どうしていいか分からなくて言われたようにやってみたがこれでいいのかな?
少し不安が残りながらもやってみるとパシャパシャと何枚か撮られる。
すると真君が少し目を見開き、僕に向き直りギューッと抱き締めて来た。
周りからは、キャアッ!と声が上がって声のした方を見ると女性スタッフが頬を染めながら両手を握りしめてこちらを見ていた。
「いいよーいいよー!!君達の好きなように動いてね!!本当に恋人みたいだねぇ」
とカメラマンさんが僕達の周りを動き、写真を撮りながら声を掛けて来る。
「桜李君、上目遣いはダメ。グッと来て思わず抱き締めてしまったよ」
真君が耳元でそう言って来たが、背が高い真君を見るにはどうしても見上げてしまう。
それから、やっと離してもらって、じゃー、次!とカメラマンさんが言うのであれでよかったんだ。と少しホッとした。
手を繋いでいる所や真君に後ろから抱きしめられながら頭にキスをされている所、手の甲にキスをされている所や僕の腰を抱いて歩いている2人の後ろ姿等など…。
僕も挨拶などで両頬にチュッチュッとキスをするのでキスには抵抗ないが何せ僕は今、女性役!!

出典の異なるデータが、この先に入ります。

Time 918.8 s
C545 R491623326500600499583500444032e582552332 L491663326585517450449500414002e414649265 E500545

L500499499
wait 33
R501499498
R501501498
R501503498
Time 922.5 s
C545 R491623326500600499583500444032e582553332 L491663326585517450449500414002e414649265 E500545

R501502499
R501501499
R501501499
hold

女性のように優しく扱ってくれる真君に恥ずかしい気持ちになる。
もうちょっと雑でいいよ。と言っても、写真の中じゃ桜李は女の子だから丁寧に扱いたい。と言われボボボッと僕の顔に熱が集まった。
こりゃ、真君が人気ある訳だ。と思った瞬間だった。
撮影は順調に進み、最後に花火をバックにキスしている2人のシルエットを撮るシーンになった。

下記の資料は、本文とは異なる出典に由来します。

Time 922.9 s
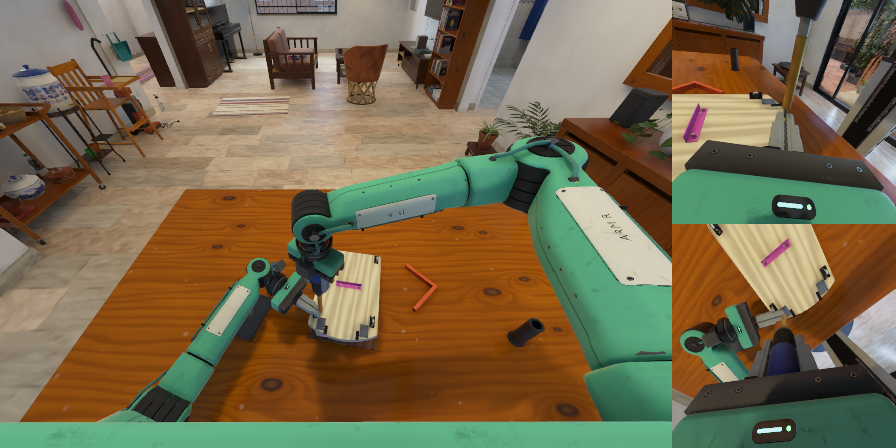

カメラマンさんはシルエットだからキスしてるように見える距離まで近付いてくれたらいいよ。と言ったので、最後のキスシーンを聞いて心臓バクバクだった僕は少しホッとした。
だって本当にキスするの男同士とはいえ、恥ずかしいじゃん!
最後の撮影は後ろから花火を合成するのでシルエットだけを撮るため、上の方から強い光を当てるらしい。

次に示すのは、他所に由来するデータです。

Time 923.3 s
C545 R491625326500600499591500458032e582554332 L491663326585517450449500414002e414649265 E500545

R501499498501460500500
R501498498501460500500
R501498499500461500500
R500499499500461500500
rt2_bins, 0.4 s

強い光を当てられたらお互い顔を近付けてしばらくそのままでオッケーが出たら、本日の撮影は終了なんだって。
「じゃ、本番行くよー。光ちょうだい」
カメラマンさんがそう言うと眩しいくらいの光が当てられた。
僕は真君より低いので上を向く形になっている為、眩しすぎて目が開けられない。
すると顎に手を添えられ、真君の顔が近付く気配がした。
最後の撮影が始まる時、唇に柔らかい感触がした。
え……?
当たってない?
真君の唇が当たってない!?
眩しくて目は開けられないがこれは完全に当たっている!!
え、どうして?なんで?と思っていると、オッケーの声が聞こえ真君が離れた。
離れる間際に、ご馳走さま。と言われて…。
周りを見るとシルエットと光の眩しさでみんな本当にキスしていた事に気付いていない。
恥ずかしすぎる!!と思い、真君を見ると、してやったりな顔で笑ってこっちを見ていた。
また赤くなった頬に手を添え、目をそらした。
「桜李ちゃん!!素晴らしい写真が撮れたよ!!今日はありがとうね」
と、カメラマンさんに話掛けられた。
「こちらこそありがとうございました」
「絶対にこれはバカ売れだ!!ハッハッハッ」
とカメラマンさんは言いながらまた自分の持ち場に帰って行った。
「桜李さん本当に素晴らしかったです。何回も見惚れてしまいました」
次は最初に話し掛けてくれたスタッフさんがそう言いながら近付いて来た。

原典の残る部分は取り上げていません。